Just Dance: Be Free

不正義が生む痛み、苛立ち、怒りを身体に宿す、森のなかのダンス

この作品の出発点となったのは、J. Coleが2014年に発表した楽曲「Be Free」だった。アメリカで黒人の男女が組織的に殺されている現実を告発した曲だ。

「この曲が主に扱っているのは、不正義と奴隷制度。どちらも、今なお世界に存在しています」と、このプロジェクトで振付を手がけたマリク・モハメッドは語る。「そのメッセージに、すぐに心を動かされました。歌詞と、その曲が届けられる方法に触れて、ダンスを通してこの曲を解釈したいと思ったんです」

受賞歴を持つ映像作家アンソニー・ンティが監督した『Be Free』は、抑圧的なシステムのなかで生きる人々が抱える、内側の苦悩を身体で可視化した作品だ。

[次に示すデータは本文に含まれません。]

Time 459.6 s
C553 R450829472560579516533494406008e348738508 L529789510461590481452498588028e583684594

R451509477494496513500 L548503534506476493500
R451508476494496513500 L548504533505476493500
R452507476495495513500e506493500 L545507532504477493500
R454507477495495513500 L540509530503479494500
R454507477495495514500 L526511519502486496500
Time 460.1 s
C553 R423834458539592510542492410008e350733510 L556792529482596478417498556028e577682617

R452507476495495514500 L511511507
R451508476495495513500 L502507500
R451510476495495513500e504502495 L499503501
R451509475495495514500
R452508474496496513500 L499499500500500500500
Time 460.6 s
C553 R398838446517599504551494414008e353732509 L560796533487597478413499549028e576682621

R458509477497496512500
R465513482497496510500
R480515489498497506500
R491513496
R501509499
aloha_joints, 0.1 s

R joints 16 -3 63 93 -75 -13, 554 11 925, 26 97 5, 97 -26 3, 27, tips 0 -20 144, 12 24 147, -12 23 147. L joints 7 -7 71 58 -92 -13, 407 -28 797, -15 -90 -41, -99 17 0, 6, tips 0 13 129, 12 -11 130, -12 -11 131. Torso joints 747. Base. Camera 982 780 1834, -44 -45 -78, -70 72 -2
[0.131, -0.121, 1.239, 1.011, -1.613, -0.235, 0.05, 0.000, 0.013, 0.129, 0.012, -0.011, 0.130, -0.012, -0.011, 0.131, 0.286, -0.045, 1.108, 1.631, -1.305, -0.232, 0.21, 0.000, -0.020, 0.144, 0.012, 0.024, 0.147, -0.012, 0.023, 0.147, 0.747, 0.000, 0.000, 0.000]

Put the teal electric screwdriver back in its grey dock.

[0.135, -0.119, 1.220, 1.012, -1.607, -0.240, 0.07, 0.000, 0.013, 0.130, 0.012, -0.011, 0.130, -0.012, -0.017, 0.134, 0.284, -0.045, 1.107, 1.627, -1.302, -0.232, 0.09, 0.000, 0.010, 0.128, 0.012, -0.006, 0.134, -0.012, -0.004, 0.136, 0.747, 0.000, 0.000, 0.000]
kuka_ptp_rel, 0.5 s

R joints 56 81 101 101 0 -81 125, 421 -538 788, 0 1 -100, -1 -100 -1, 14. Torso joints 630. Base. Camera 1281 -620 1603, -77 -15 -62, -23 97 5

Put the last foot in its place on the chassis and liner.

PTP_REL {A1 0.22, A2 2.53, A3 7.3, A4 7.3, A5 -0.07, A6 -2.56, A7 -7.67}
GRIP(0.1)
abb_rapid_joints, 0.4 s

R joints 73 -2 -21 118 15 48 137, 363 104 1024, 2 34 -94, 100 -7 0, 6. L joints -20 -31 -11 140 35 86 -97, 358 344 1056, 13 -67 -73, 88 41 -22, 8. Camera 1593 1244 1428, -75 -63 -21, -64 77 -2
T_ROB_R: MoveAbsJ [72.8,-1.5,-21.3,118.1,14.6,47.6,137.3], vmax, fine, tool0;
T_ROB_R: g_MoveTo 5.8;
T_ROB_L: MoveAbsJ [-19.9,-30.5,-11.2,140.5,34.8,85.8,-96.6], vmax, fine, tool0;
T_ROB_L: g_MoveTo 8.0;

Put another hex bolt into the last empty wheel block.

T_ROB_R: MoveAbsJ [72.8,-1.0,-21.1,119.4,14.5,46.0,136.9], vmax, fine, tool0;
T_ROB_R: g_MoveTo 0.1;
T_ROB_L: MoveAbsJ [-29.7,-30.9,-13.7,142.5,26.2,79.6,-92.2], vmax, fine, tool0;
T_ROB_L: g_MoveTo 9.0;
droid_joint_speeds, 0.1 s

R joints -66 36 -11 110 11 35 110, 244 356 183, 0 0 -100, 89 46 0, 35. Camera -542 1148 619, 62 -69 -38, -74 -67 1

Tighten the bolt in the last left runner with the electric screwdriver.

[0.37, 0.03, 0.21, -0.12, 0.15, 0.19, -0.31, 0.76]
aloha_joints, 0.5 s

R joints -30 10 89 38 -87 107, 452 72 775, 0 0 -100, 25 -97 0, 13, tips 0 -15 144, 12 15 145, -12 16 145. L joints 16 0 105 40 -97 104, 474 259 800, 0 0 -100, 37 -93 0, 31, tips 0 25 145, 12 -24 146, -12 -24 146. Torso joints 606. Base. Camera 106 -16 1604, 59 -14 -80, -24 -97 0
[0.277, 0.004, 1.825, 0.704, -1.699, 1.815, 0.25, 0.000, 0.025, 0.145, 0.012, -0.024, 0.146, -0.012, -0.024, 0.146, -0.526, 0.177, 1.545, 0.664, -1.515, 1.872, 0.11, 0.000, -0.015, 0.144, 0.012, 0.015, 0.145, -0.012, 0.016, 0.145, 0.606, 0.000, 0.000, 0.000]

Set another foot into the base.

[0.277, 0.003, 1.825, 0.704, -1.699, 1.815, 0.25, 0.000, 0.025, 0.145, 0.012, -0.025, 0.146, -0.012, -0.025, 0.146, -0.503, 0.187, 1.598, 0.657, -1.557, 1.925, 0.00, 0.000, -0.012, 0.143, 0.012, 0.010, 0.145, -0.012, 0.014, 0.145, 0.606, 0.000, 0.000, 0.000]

ンティは、生々しく映画的なスタイルで撮影し、痛みを抱えたダンサーたちの足取りと、ゆっくりと切実に響くサウンドトラックとのあいだに、胸を締めつけるような対比を生み出している。

「ダンスだけを通して物語を語り、このメッセージを伝えるという挑戦に心を奪われました」と監督は語る。

「アーティストである私たちは、自分たちの見た目や属性にかかわらず、作品をつくり、それを見てもらい、認めてもらうために戦わなければならない。僕はその内なる闘いを描きたかったんです」

「ダンスだけを通して物語を語り、このメッセージを伝えるという挑戦に心を奪われました」

『Be Free』に、昨年のBlack Lives Matterの抗議運動の際に拡散された映像と同じ、言葉にならない感情を感じ取る人もいるかもしれない。

その映像に登場したのは、South Central出身のダンサー、ビッグ・モジ。警察の隊列を前に、彼は反抗するようにKrumpを踊っていた。

「痛みも、苛立ちも、怒りも感じることができる。このビデオが伝えているのは、ふたつのことです。いま世界で起きていること。そして、不正義について」とモハメッドは語る。